3. There are things in the world, that when experienced, give neutral vedana. But one may not quite understand what is experienced and may respond foolishly. Here, uddacca, kukkucca, or vicikicca (basically not sure about what to do.) For example, one may be asked to learn Dhamma by a parent or a friend. But one may not see any benefit in that and not follow-up. One has doubts (vicikicca) about the benefits of learning Dhamma.
– So, one may even generate bad thoughts about it and may even argue that “it is useless to spend time on learning Dhamma.”
– Another example is not believing in rebirth. One may try to argue saying that there is no evidence for rebirth, etc.
– One may treat another person badly (without any reason), just because that person is poor/ugly, etc. That involves uddacca/kukkucca.
– Again, one would start generating “mind-made” or “samphassa-ja-vedana.” Depending on each of the above situations they are various types of “foolish thoughts” and can lead to dasa akusala by the mind, speech, and deeds.
4. All those situations involve generating sankhara via “avijja paccaya sankhara.” They INEVITABLY lead to other steps in Paticca Samuppada (PS) and end up with the last step, “jati paccaya jara, marana, etc., i.e., “the whole mass of suffering.”
– Thus it is not about feelings, but how those “mind-made feelings” (“samphassa-ja-vedana”) lead to suffering.
5. No matter how much I try, people do not tend to realize what is meant by sankhara. They are our thoughts!
– We speak based on our thoughts. Those thoughts are vaci sankhara.
– We act based on our thoughts. They are kaya sankhara.
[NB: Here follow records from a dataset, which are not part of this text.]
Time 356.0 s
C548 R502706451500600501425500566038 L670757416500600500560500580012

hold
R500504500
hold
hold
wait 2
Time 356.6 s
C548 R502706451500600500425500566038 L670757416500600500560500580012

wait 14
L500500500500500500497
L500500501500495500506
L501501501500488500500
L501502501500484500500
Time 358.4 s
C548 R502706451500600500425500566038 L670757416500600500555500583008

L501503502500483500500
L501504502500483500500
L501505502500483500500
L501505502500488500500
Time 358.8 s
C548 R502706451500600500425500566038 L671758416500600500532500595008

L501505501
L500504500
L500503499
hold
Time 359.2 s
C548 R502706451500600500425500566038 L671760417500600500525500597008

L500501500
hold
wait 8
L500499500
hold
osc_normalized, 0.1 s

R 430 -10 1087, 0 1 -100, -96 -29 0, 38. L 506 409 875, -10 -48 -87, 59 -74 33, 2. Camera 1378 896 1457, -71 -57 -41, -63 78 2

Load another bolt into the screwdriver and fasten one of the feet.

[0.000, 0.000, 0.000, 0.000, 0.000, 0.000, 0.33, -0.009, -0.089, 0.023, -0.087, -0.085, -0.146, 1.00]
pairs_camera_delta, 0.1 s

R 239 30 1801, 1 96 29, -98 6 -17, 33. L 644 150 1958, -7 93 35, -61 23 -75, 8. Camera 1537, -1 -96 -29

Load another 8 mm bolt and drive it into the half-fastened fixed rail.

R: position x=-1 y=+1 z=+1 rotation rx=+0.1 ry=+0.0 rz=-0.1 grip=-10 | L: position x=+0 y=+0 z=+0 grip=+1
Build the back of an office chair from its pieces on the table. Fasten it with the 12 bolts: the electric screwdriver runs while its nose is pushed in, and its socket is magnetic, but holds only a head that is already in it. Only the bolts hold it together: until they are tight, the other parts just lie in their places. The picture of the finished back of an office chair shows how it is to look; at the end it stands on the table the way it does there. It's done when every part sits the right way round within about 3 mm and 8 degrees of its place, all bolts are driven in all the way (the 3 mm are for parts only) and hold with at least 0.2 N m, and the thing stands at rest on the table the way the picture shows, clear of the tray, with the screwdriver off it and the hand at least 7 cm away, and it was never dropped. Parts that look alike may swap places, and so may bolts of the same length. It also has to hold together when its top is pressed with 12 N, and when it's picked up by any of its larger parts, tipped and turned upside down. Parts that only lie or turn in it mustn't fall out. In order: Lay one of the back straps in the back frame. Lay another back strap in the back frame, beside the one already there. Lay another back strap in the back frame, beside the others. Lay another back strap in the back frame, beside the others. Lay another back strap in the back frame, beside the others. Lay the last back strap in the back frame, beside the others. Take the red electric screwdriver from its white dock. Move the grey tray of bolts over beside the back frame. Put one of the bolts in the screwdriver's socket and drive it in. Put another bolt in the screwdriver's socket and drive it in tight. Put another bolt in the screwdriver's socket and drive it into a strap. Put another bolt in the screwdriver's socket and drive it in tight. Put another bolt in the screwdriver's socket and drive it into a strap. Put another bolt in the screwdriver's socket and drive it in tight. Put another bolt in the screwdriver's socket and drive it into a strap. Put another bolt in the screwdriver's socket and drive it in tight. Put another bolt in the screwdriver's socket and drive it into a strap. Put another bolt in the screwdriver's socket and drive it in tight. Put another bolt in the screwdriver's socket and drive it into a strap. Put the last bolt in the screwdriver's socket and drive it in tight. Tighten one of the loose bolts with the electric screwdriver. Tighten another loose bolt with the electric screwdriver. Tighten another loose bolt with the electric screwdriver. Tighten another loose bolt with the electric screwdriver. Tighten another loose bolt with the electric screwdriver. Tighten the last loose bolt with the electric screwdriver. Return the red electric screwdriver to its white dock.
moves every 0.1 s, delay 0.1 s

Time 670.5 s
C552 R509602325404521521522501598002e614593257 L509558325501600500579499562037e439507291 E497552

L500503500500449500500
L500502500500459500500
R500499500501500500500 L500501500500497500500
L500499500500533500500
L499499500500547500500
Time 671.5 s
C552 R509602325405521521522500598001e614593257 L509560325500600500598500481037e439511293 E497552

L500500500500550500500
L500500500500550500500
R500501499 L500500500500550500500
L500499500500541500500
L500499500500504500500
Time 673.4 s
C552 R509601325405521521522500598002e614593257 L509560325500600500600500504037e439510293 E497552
– We can control both those by being mindful, and avoiding “bad sankhara” and cultivating “good sankhara”. “Bad sankhara” are involved in the “akusala-mula PS” AND “good sankhara” are involved in the “kusala-mula PS”
6. Those thoughts that automatically come to the mind are mano sankhara. To change those we need to change our gati (character/habits). Those will gradually change when we focus on vaci and kaya sankhara.
7. So, I suggest learning more about “san”, sankhara, and Paticca Samuppada.
May be a good start is:
“What is “San”? Meaning of Sansāra (or Saṃsāra)”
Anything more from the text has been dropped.